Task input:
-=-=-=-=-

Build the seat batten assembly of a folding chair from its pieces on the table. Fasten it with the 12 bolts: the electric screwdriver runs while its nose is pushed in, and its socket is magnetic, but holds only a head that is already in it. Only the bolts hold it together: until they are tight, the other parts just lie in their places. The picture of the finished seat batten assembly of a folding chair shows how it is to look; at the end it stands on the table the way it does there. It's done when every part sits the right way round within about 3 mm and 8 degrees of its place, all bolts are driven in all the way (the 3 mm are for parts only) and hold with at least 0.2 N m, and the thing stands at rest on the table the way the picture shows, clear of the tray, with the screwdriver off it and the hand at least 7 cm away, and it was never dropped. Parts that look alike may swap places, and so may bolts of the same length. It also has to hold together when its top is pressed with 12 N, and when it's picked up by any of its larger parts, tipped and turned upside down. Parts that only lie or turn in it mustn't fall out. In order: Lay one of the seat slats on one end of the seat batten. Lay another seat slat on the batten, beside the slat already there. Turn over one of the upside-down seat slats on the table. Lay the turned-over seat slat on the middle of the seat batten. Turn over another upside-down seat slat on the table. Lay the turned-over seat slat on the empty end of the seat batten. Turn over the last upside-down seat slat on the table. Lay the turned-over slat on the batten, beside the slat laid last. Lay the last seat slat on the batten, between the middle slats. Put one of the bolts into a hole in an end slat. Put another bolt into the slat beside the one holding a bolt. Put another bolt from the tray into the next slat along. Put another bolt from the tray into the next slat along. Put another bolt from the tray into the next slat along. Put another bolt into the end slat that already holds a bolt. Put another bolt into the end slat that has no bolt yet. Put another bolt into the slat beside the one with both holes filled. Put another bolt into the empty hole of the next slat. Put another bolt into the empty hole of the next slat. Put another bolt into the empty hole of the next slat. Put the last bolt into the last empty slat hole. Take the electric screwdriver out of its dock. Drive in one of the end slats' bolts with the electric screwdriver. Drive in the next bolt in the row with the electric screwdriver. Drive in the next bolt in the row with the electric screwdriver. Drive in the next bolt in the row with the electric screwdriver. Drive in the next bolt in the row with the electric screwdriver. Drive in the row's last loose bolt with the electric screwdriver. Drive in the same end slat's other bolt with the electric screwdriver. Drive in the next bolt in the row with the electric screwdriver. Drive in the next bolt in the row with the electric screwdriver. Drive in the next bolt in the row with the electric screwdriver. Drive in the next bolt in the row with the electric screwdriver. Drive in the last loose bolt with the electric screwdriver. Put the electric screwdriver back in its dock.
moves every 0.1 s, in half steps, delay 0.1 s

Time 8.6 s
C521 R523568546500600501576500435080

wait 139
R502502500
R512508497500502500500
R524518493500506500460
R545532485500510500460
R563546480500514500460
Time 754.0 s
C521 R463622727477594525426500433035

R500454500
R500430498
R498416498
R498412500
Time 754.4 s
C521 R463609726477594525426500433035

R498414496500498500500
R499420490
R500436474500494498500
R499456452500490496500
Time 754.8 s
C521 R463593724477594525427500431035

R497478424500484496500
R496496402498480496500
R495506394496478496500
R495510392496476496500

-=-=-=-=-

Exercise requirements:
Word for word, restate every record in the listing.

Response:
Build the seat batten assembly of a folding chair from its pieces on the table. Fasten it with the 12 bolts: the electric screwdriver runs while its nose is pushed in, and its socket is magnetic, but holds only a head that is already in it. Only the bolts hold it together: until they are tight, the other parts just lie in their places. The picture of the finished seat batten assembly of a folding chair shows how it is to look; at the end it stands on the table the way it does there. It's done when every part sits the right way round within about 3 mm and 8 degrees of its place, all bolts are driven in all the way (the 3 mm are for parts only) and hold with at least 0.2 N m, and the thing stands at rest on the table the way the picture shows, clear of the tray, with the screwdriver off it and the hand at least 7 cm away, and it was never dropped. Parts that look alike may swap places, and so may bolts of the same length. It also has to hold together when its top is pressed with 12 N, and when it's picked up by any of its larger parts, tipped and turned upside down. Parts that only lie or turn in it mustn't fall out. In order: Lay one of the seat slats on one end of the seat batten. Lay another seat slat on the batten, beside the slat already there. Turn over one of the upside-down seat slats on the table. Lay the turned-over seat slat on the middle of the seat batten. Turn over another upside-down seat slat on the table. Lay the turned-over seat slat on the empty end of the seat batten. Turn over the last upside-down seat slat on the table. Lay the turned-over slat on the batten, beside the slat laid last. Lay the last seat slat on the batten, between the middle slats. Put one of the bolts into a hole in an end slat. Put another bolt into the slat beside the one holding a bolt. Put another bolt from the tray into the next slat along. Put another bolt from the tray into the next slat along. Put another bolt from the tray into the next slat along. Put another bolt into the end slat that already holds a bolt. Put another bolt into the end slat that has no bolt yet. Put another bolt into the slat beside the one with both holes filled. Put another bolt into the empty hole of the next slat. Put another bolt into the empty hole of the next slat. Put another bolt into the empty hole of the next slat. Put the last bolt into the last empty slat hole. Take the electric screwdriver out of its dock. Drive in one of the end slats' bolts with the electric screwdriver. Drive in the next bolt in the row with the electric screwdriver. Drive in the next bolt in the row with the electric screwdriver. Drive in the next bolt in the row with the electric screwdriver. Drive in the next bolt in the row with the electric screwdriver. Drive in the row's last loose bolt with the electric screwdriver. Drive in the same end slat's other bolt with the electric screwdriver. Drive in the next bolt in the row with the electric screwdriver. Drive in the next bolt in the row with the electric screwdriver. Drive in the next bolt in the row with the electric screwdriver. Drive in the next bolt in the row with the electric screwdriver. Drive in the last loose bolt with the electric screwdriver. Put the electric screwdriver back in its dock.
moves every 0.1 s, in half steps, delay 0.1 s

Time 8.6 s
C521 R523568546500600501576500435080

wait 139
R502502500
R512508497500502500500
R524518493500506500460
R545532485500510500460
R563546480500514500460
Time 754.0 s
C521 R463622727477594525426500433035

R500454500
R500430498
R498416498
R498412500
Time 754.4 s
C521 R463609726477594525426500433035

R498414496500498500500
R499420490
R500436474500494498500
R499456452500490496500
Time 754.8 s
C521 R463593724477594525427500431035

R497478424500484496500
R496496402498480496500
R495506394496478496500
R495510392496476496500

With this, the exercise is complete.